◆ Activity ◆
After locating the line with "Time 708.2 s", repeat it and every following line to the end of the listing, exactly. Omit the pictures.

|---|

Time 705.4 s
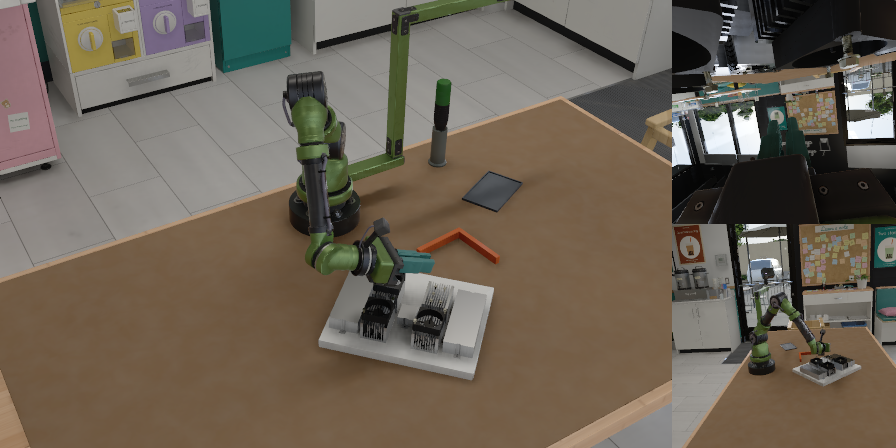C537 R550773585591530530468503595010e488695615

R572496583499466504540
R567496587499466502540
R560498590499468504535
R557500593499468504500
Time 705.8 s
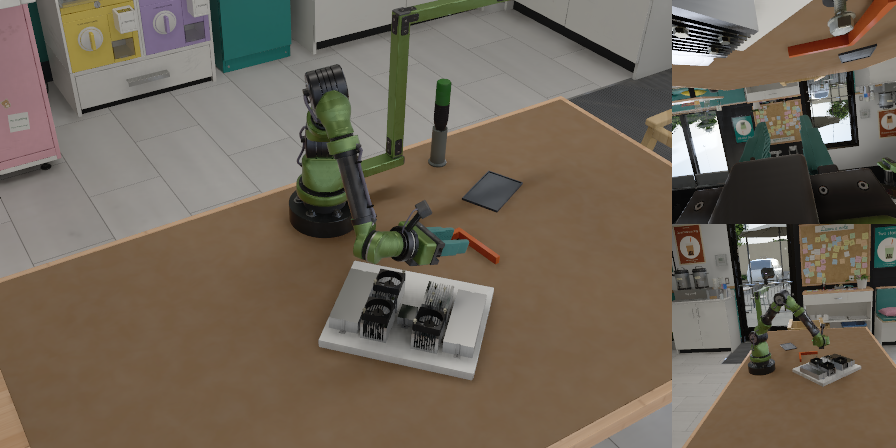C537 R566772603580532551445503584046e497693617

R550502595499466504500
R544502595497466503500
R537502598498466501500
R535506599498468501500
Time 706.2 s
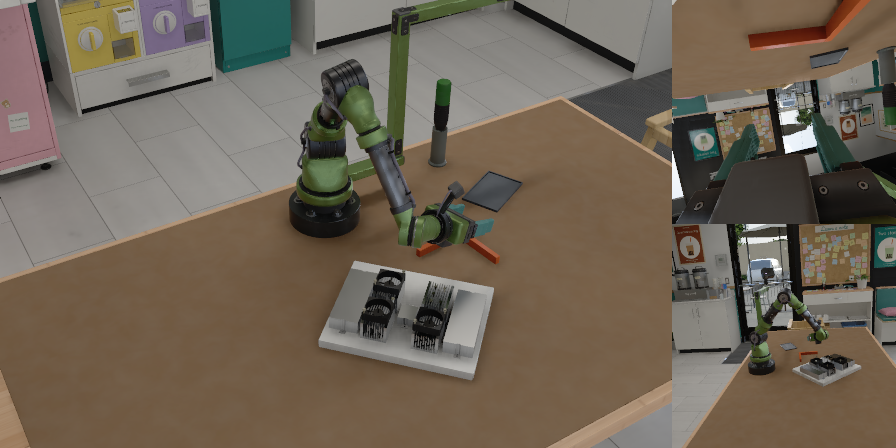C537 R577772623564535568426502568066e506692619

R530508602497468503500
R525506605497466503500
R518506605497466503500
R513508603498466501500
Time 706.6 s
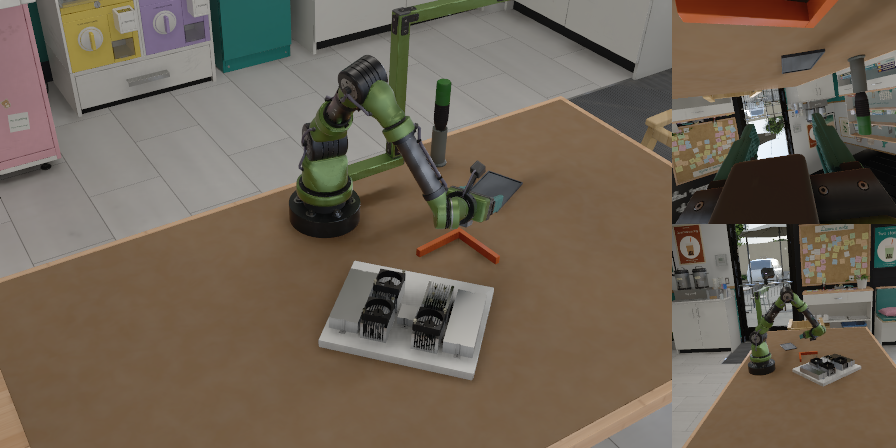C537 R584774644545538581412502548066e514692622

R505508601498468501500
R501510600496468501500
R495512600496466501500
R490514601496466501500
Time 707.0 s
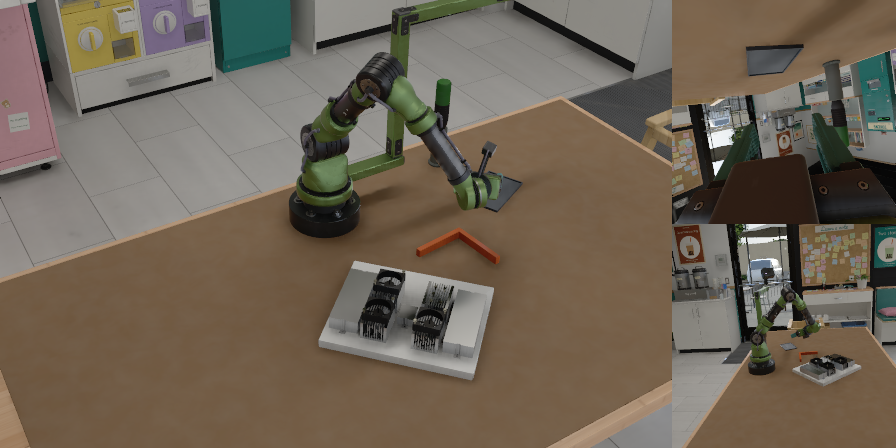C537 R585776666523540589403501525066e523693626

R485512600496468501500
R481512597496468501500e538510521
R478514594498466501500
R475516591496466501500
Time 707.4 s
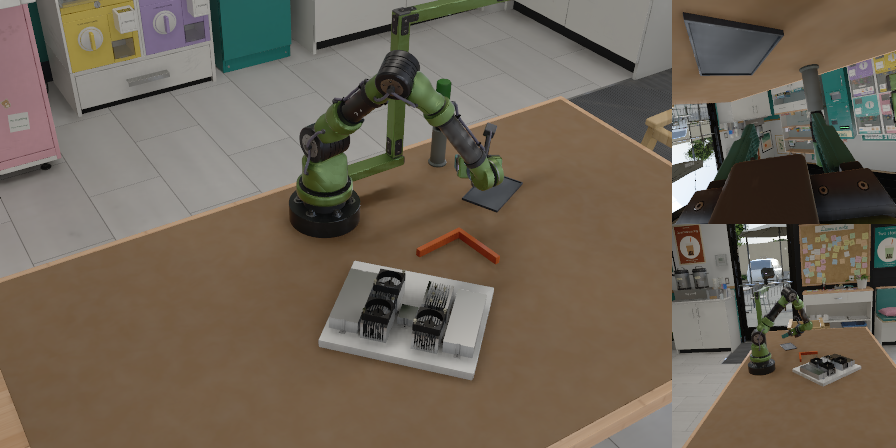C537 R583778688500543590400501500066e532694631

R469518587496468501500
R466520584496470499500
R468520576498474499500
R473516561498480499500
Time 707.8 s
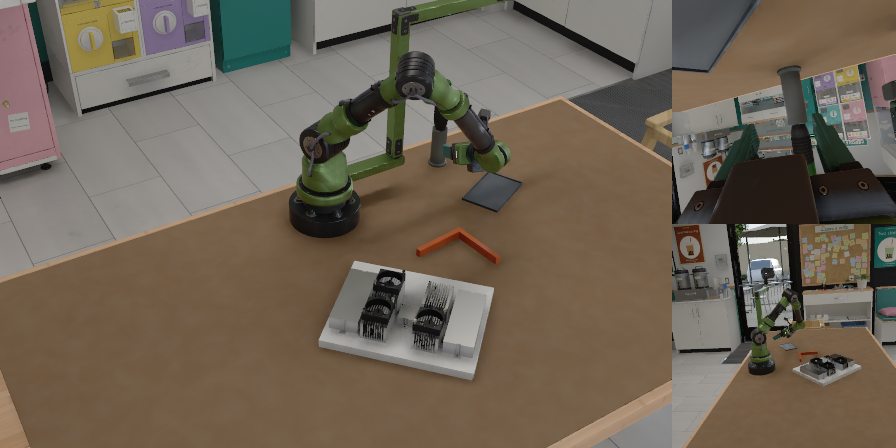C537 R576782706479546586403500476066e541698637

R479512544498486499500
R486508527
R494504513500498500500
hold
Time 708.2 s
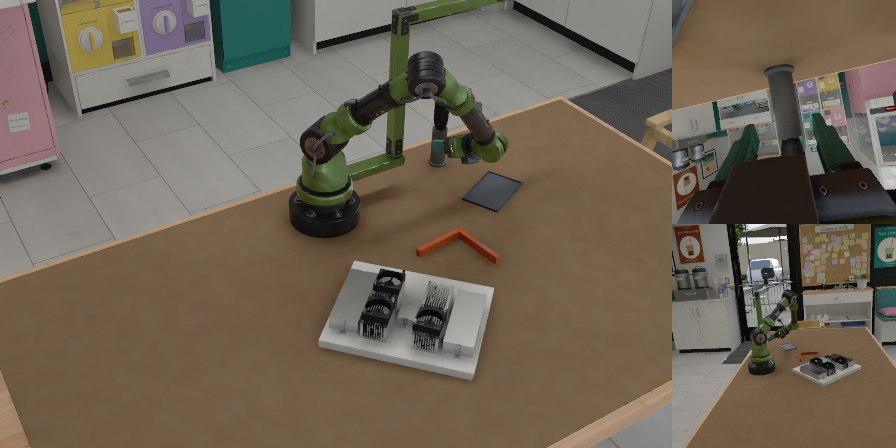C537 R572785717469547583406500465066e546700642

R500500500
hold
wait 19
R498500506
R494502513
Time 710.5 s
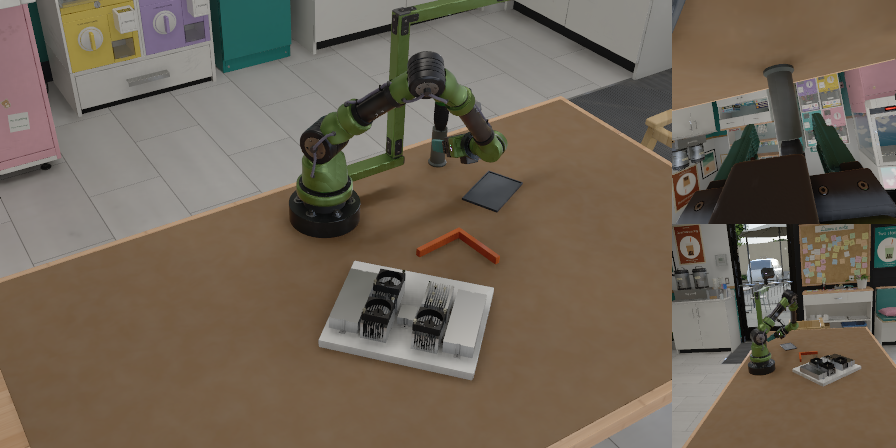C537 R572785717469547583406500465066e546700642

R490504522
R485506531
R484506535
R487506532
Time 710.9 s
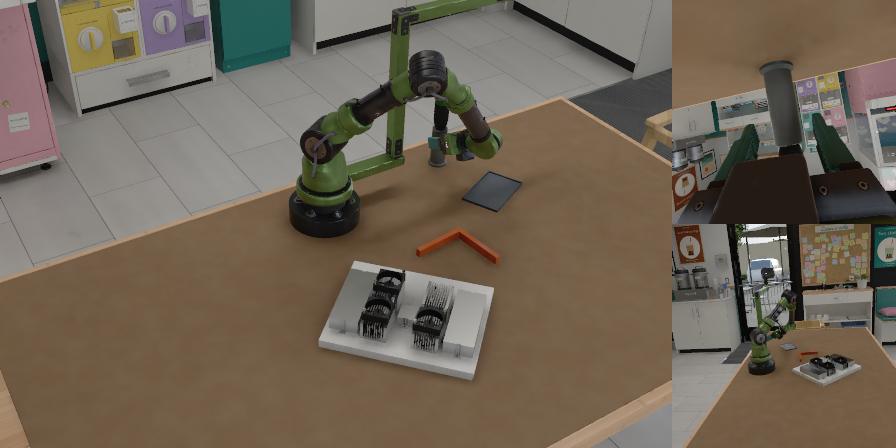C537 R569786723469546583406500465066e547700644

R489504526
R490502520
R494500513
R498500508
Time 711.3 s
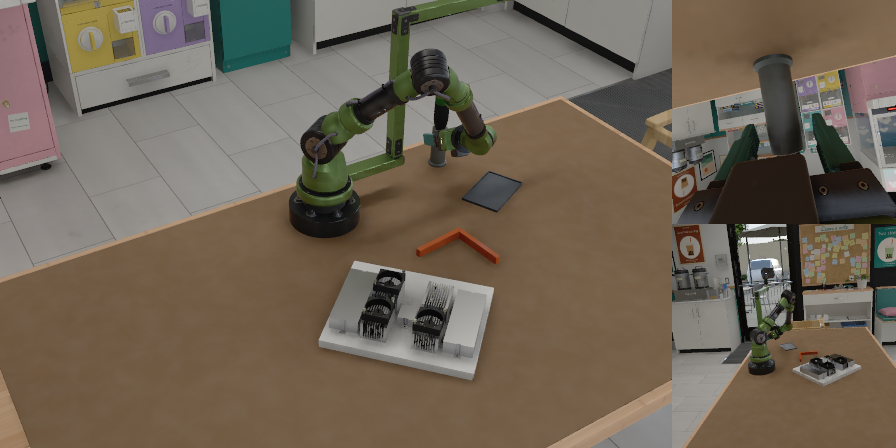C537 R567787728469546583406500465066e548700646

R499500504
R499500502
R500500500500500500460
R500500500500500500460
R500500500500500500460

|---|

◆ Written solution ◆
Time 708.2 s
C537 R572785717469547583406500465066e546700642

R500500500
hold
wait 19
R498500506
R494502513
Time 710.5 s
C537 R572785717469547583406500465066e546700642

R490504522
R485506531
R484506535
R487506532
Time 710.9 s
C537 R569786723469546583406500465066e547700644

R489504526
R490502520
R494500513
R498500508
Time 711.3 s
C537 R567787728469546583406500465066e548700646

R499500504
R499500502
R500500500500500500460
R500500500500500500460
R500500500500500500460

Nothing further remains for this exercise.